Allerdings führte gleich der erste gefährliche Angriff der ganz in weiß gekleideten «Blauen» zum Strafstoß, den Materazzi an Malouda verursachte: Zidane nutzte die Chance im 785. und letzten Spiel als Profi zu einem spektakulären Treffer: Sein lässiger Schlenzer prallte von der Lattenunterkante nach unten, aber klar hinter der Linie auf. Damit ist die französische Fußball-Ikone nach Pelé, Vava und Paul Breitner der vierte Spieler, der in zwei WM-Endspielen als Torschütze in Erscheinung trat. Er beendete so die Serie von Gianluigi Buffon, der nach 460 Minuten erstmals wieder hinter sich greifen musste.

Die Italiener hatten zunächst Glück, dass Materazzi Sagnols Schuss ans Außennetz lenkte (9.), steckten danach aber den ersten Rückstand bei dieser WM cool weg. Und ausgerechnet Materazzi machte seinen Fehler wett, als er Andrea Pirlos Eckball zum Ausgleich einköpfte (19.). Es war das zweite Turnier-Tor des Nesta-Vertreters. Danach beruhigte sich das Match wieder, der Spielfluss ging etwas verloren.

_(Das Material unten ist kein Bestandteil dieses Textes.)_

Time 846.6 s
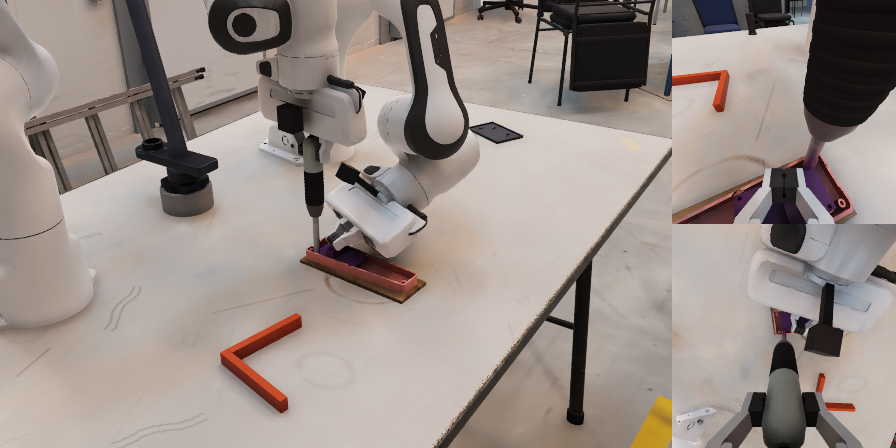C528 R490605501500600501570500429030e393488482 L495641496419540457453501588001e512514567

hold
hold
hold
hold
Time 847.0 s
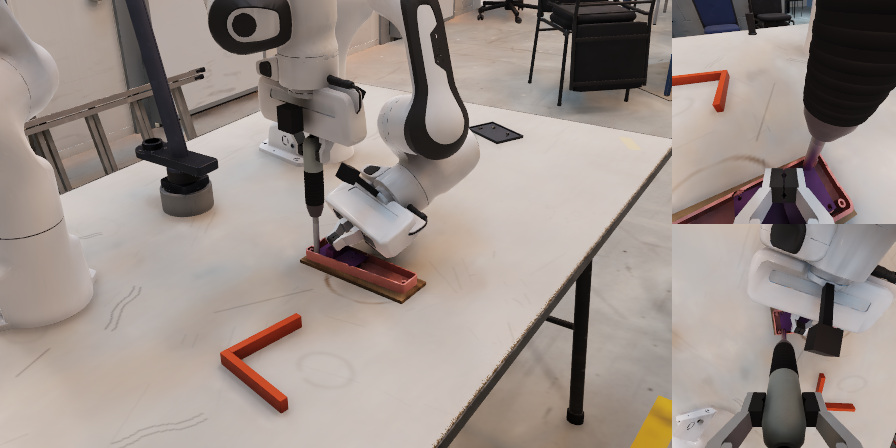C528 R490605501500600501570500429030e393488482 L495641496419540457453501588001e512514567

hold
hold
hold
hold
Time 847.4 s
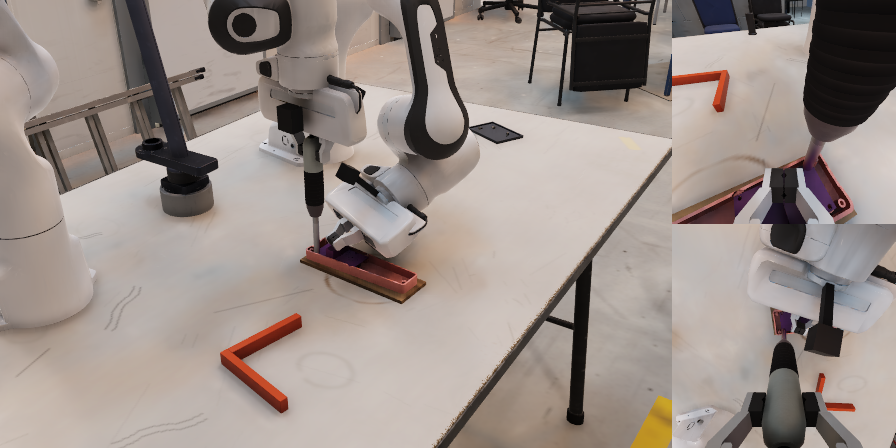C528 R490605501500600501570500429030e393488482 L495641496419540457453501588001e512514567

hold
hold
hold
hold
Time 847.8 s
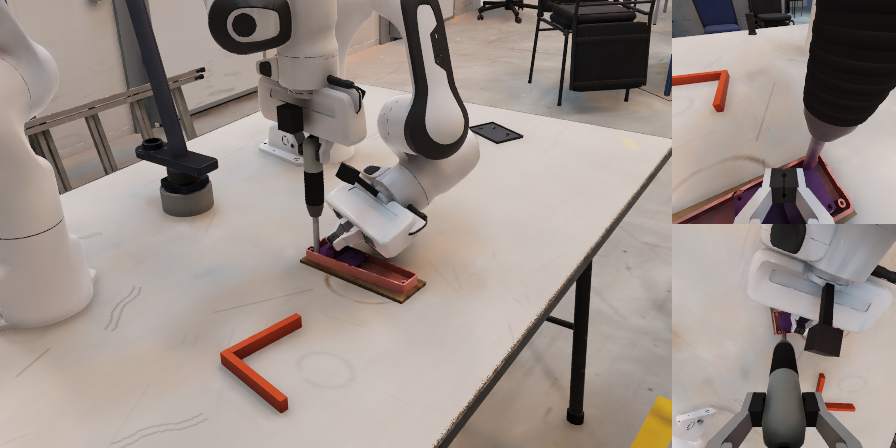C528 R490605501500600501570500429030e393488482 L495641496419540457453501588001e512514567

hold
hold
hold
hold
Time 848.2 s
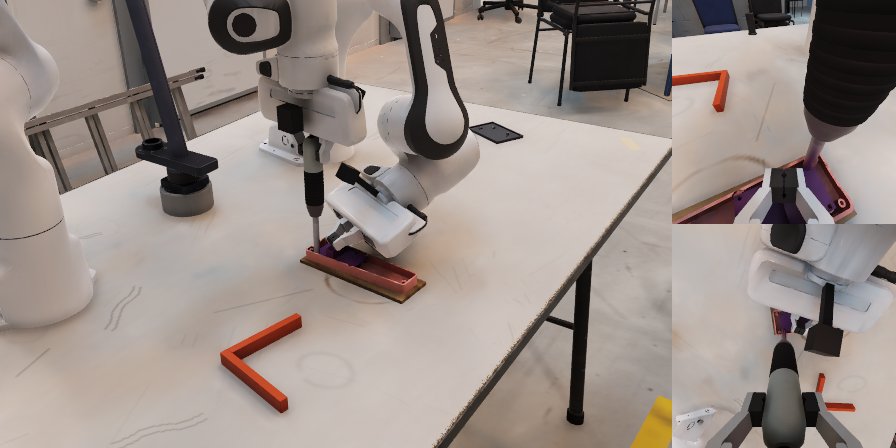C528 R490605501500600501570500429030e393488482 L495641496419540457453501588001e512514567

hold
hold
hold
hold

Das lag auch daran, dass die Spielmacher Zidane und auf der anderen Seite Francesco Totti von ihren Gegenspielern wirkungsvoll bekämpft wurden. Die aggressiveren Italiener blieben aber vor allem bei Standards gefährlich: So hatte erneut nach einer Pirlo-Ecke Luca Toni das 2:1 auf dem Kopf, doch der Stürmer traf nur die Latte (36.).

Nach dem Wiederanpfiff drückten die Franzosen deutlich mehr auf das Tempo und stellten die von Cannavaro in dessen 100. Länderspiel organisierte Hintermannschaft durch Thierry Henry (46./50./60.) nach Sololäufen drei Mal vor Probleme. Auch Zidane riss das Spiel mehr und mehr an sich. Dagegen war Totti bei Claude Makelele total abgemeldet, so dass Lippi den Star nach gut einer Stunde sogar gegen Vicenzo Iaquinta auswechselte.

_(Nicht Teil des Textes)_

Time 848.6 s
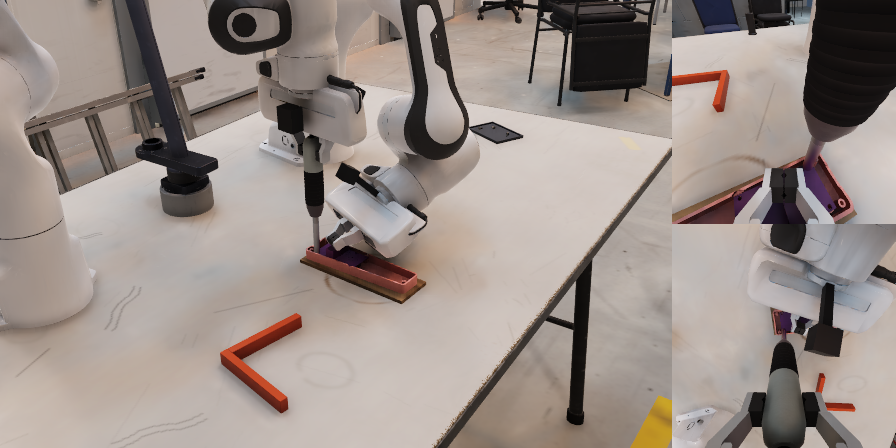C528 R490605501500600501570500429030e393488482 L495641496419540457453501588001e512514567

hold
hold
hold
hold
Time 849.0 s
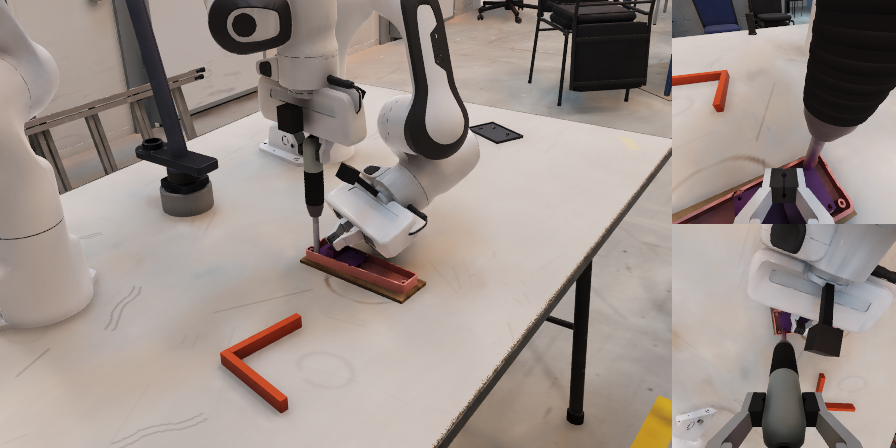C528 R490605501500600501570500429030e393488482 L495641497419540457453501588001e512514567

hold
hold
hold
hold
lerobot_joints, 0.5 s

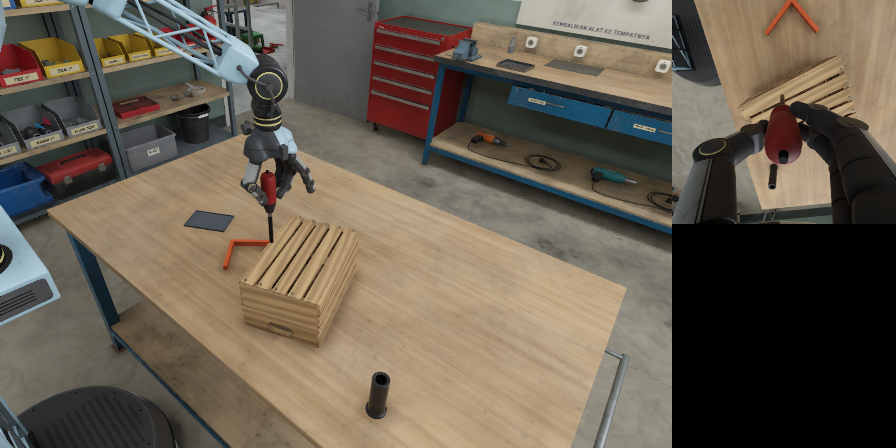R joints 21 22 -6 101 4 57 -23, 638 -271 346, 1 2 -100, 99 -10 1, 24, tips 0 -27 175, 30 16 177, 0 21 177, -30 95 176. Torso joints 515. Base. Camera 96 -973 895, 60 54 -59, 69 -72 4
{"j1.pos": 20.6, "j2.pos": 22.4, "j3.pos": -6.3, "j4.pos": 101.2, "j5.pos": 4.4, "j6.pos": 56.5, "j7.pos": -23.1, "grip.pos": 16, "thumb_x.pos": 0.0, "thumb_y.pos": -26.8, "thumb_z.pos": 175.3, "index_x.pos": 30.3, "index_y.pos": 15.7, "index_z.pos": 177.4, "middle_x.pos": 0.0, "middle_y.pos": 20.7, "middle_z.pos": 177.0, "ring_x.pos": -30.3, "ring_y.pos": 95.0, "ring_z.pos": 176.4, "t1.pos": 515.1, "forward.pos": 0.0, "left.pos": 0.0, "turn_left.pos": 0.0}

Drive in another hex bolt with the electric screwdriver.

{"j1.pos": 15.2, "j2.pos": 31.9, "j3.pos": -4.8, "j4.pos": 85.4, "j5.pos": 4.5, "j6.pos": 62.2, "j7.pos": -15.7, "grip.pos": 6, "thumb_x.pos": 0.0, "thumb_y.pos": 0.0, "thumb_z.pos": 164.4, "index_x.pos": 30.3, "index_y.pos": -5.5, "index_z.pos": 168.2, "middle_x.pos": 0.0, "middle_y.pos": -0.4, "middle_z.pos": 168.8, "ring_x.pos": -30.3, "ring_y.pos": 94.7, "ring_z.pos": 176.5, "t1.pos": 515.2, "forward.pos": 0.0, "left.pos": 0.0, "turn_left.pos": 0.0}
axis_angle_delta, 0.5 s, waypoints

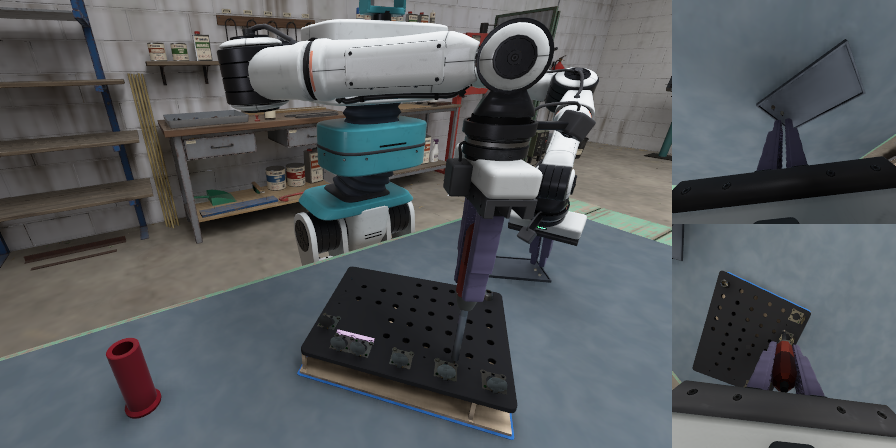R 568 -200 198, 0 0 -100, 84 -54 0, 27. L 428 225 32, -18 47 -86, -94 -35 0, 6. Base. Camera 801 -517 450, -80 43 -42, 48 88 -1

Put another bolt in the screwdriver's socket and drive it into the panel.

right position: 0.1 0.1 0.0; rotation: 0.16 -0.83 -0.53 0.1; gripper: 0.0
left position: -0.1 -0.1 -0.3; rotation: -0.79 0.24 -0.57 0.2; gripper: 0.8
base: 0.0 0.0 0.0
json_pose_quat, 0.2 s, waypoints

Immerhin setzte nun der starke Pirlo ab und zu Akzente. Sein 30- Meter-Freistoß - Italiens erste nennenswerte Chance nach der Pause - strich nur knapp am Gehäuse von Fabien Barthez vorbei (77.). Bei den Italienern machte sich der Kräfteverschleiß aus dem Deutschland-Spiel bemerkbar, doch ihnen blieb die Verlängerung erneut nicht erspart. Immerhin behielten diesmal alle italienischen Elfmeterschützen die Nerven, während David Trezeguet für Frankreich nur die Latte traf.

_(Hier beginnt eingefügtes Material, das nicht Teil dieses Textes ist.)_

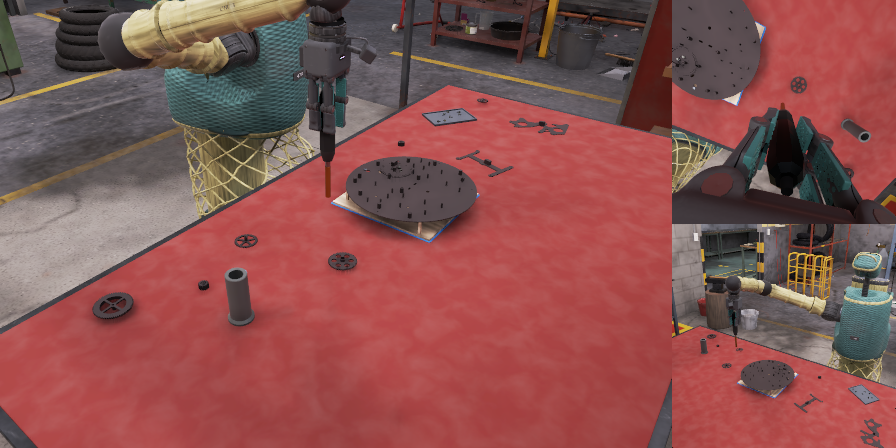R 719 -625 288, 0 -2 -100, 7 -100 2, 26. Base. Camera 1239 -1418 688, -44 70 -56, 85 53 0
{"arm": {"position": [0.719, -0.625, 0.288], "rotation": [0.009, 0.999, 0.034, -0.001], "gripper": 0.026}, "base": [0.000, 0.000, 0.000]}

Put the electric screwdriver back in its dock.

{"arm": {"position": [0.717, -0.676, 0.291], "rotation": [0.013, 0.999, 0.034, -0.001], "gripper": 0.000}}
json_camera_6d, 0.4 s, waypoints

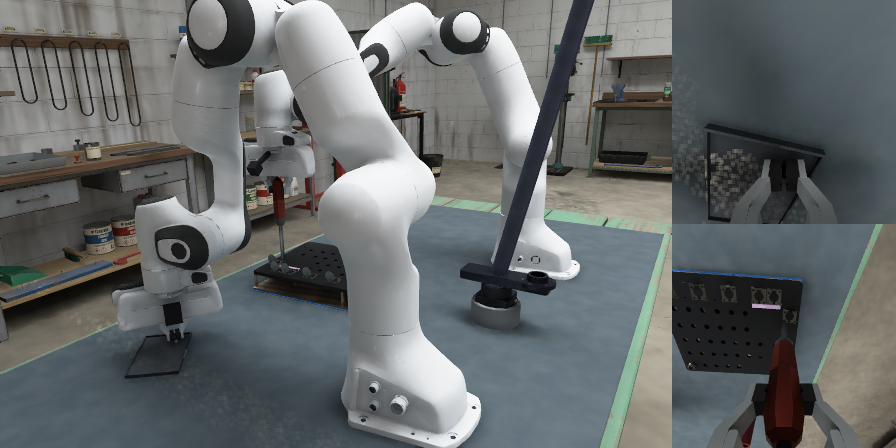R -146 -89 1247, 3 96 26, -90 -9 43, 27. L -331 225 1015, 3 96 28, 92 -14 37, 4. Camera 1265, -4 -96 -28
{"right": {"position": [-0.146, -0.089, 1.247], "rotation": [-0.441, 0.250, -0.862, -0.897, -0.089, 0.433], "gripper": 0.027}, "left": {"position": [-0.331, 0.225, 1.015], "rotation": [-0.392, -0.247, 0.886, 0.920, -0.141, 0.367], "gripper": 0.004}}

Für diverse Profis aus beiden Nationalteams könnte es allerdings schon Anfang der Woche ein böses Erwachen aus dem WM-Traum geben. Denn nunmehr für den 11. Juli haben die Juristen erste Urteile im italienischen Fußball-Skandal angekündigt. Insgesamt acht Akteure, fünf Italiener und drei Franzosen, stehen bei Rekordmeister Juventus Turin unter Vertrag, dem der Zwangsabstieg in die 3. Liga droht.